J’ai écrit Rouge impératrice après avoir animé un atelier d’écriture ici au Togo où j’habite. Il réunissait des jeunes gens autour de la question de la libération de l’Afrique, ils ont produit des textes dans lesquels ils imaginaient l’Afrique du futur. Le roman contient les éléments qui revenaient le plus dans tous les textes : la question du panafricanisme donc du fédéralisme africain, mais aussi la question de la spiritualité, qui pour eux devrait tenir une place importante dans la société. J’ai essayé de voir comment ce serait possible, quels aspects de la spiritualité devaient irriguer le quotidien des gens et comment on pouvait envisager de s’en servir, y compris pour gouverner. Ce sont des questions qui m’intéressent aussi sur le plan personnel.


Le roman raconte une histoire d’amour heureuse, c’est par là qu’il commence. C’est une histoire d’amour entre un homme et une femme, tous les deux sont noirs et d’âge mûr.
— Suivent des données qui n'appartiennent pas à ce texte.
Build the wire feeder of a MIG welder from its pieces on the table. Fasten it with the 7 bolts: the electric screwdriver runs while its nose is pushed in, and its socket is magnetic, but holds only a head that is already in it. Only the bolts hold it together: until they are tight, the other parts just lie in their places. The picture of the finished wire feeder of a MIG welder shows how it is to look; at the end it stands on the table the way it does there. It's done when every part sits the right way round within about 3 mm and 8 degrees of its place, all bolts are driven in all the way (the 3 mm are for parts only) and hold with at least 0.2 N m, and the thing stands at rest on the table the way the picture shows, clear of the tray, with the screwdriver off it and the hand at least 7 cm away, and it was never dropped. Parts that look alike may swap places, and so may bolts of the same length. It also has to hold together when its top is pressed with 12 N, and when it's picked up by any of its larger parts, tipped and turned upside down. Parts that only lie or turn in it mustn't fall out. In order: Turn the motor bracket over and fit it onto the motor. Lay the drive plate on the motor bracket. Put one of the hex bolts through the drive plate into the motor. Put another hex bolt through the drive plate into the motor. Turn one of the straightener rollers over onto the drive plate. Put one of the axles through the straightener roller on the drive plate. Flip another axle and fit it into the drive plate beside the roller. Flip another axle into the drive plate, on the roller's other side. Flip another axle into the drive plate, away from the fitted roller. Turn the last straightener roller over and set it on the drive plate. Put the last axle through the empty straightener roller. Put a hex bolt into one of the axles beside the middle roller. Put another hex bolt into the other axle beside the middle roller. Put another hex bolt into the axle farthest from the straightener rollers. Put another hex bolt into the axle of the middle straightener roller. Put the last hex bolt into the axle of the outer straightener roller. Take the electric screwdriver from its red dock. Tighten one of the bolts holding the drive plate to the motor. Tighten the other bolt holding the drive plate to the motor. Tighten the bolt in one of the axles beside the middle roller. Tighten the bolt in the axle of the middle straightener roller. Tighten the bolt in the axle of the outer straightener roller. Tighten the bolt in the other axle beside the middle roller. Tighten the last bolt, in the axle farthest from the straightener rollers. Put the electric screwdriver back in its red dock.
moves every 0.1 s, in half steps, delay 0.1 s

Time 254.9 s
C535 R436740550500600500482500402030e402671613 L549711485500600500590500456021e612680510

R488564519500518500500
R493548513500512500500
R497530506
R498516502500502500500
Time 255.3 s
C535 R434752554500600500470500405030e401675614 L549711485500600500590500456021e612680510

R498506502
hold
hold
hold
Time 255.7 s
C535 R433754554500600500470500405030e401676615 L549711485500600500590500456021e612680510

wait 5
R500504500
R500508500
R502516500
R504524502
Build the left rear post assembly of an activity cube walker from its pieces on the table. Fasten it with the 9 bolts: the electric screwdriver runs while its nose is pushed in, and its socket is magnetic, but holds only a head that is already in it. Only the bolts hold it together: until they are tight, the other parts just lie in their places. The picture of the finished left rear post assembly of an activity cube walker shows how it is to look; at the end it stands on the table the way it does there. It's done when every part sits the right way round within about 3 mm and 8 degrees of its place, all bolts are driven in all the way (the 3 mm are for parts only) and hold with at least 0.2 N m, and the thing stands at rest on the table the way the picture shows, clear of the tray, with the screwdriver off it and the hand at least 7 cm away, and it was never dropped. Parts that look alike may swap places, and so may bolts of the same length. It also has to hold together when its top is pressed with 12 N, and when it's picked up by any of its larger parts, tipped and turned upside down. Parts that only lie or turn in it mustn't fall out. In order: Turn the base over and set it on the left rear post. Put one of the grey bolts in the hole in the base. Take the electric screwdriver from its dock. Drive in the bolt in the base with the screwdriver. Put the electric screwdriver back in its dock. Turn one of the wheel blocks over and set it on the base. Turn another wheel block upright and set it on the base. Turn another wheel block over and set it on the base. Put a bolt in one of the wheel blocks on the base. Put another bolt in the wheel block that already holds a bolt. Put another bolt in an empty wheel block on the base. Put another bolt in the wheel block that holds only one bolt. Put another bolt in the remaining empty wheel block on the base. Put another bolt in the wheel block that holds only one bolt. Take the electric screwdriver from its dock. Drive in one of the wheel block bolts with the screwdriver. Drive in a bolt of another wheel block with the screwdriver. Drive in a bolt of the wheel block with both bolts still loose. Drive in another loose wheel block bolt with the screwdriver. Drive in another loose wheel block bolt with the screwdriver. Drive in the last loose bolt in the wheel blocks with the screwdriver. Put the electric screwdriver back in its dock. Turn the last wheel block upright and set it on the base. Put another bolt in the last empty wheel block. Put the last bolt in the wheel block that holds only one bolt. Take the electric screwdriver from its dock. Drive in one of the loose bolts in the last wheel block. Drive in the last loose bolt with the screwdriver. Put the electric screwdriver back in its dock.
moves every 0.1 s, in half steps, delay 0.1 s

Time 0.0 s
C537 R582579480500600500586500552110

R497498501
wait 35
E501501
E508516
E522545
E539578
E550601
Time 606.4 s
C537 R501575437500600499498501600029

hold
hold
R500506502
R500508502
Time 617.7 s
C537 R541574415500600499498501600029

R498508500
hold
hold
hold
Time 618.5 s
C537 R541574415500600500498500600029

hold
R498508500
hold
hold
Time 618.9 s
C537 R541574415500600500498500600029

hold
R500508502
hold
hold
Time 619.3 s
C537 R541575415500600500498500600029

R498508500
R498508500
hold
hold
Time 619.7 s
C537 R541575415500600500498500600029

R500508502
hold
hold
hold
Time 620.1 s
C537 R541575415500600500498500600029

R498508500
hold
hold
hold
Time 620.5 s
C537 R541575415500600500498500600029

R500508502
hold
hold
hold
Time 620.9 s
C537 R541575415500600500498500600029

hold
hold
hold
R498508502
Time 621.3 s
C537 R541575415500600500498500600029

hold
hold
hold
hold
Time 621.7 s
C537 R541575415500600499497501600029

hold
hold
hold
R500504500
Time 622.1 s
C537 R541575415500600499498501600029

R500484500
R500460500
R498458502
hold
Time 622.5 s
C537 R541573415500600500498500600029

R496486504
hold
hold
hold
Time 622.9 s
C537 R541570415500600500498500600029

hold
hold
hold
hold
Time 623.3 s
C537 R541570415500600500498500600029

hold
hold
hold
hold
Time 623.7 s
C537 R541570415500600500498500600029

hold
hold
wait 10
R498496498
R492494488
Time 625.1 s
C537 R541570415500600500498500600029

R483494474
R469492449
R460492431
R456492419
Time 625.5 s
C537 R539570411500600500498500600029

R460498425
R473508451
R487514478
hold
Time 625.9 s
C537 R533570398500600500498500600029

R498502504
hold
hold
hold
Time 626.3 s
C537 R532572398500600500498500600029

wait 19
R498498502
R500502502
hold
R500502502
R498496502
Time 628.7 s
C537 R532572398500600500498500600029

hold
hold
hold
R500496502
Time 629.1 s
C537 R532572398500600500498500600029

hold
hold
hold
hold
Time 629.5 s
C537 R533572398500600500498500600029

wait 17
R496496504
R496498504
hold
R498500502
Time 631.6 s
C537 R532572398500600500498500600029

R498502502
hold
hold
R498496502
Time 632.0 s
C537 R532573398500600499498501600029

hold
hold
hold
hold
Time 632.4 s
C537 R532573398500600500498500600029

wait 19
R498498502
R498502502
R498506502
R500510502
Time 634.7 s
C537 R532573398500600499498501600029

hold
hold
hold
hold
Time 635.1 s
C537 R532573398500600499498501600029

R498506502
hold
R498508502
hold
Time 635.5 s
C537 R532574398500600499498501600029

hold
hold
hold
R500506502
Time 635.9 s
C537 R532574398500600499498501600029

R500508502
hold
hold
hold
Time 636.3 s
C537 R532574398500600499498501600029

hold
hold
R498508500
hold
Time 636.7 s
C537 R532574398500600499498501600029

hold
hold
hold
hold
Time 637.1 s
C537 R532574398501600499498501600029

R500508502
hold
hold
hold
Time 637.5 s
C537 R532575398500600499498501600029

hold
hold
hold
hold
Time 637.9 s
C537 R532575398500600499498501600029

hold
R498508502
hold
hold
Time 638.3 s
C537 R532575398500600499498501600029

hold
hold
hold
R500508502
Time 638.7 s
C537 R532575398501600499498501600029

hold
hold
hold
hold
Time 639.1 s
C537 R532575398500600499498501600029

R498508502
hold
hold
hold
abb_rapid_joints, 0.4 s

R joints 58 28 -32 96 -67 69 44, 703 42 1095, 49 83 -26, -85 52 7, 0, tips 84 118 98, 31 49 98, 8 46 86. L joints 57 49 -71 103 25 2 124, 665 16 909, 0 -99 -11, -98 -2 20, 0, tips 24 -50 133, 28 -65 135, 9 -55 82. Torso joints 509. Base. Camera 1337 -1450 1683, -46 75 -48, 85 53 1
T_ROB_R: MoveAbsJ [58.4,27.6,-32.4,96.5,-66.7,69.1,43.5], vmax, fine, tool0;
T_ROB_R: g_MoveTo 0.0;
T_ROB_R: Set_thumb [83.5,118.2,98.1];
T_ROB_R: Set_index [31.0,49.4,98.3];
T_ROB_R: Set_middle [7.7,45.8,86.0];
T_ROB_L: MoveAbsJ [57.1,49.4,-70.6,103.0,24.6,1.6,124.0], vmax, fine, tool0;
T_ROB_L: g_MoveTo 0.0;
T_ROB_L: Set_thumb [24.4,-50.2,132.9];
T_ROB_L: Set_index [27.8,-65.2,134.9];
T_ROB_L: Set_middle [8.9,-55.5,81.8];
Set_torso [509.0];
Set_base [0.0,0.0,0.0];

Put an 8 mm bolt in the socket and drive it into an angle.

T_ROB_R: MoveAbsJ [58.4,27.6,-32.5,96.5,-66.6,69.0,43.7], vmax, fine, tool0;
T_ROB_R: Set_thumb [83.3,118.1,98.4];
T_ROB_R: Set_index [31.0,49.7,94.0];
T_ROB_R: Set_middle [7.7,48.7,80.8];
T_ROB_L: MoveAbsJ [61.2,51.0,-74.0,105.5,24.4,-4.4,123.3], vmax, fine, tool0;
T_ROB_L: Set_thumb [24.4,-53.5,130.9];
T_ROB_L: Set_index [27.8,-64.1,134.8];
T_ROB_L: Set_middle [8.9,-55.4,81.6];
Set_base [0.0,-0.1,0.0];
Ils sont dans ma tranche d’âge, il faut bien se servir soi-même.


Est-ce subversif ?

C’était une manière de subvertir le fait que les contes de fée nous présentent toujours des personnages très jeunes voire adolescents. J’espère qu’on a droit à l’amour à tout âge. Et plus sérieusement, il est très rare qu’on lise des textes dans lesquels l’Afrique incarne à la fois la puissance et l’amour. Or l’amour est au cœur de nos vies comme c’est le cas dans le monde entier, c’est ce qui rythme l’existence humaine. C’est tout simplement un élément important du vécu humain et pour une fois, je voulais que ce ne soit pas dysfonctionnel. Les auteurs africains créent peu de couples d’amoureux. Ils peuvent parler de sexe mais alors plutôt de gens qui vont voir des prostituées, ce n’est pas la sexualité réjouissante de gens qui s’aiment. J’avais envie de nous montrer tel que nous sommes aussi. Quand j’ai commencé à écrire ce roman, j’imaginais ma série télévisée africaine idéale. Il y aurait forcément une histoire d’amour, des histoires de rivalités, plein de rebondissements : Rouge impératrice, c’est une histoire politique qui s’écrit avec des gens qui ont aussi un cœur et une vie intime.

 

Cette interview a été réalisée par Adèle Cailleteau (iz3w).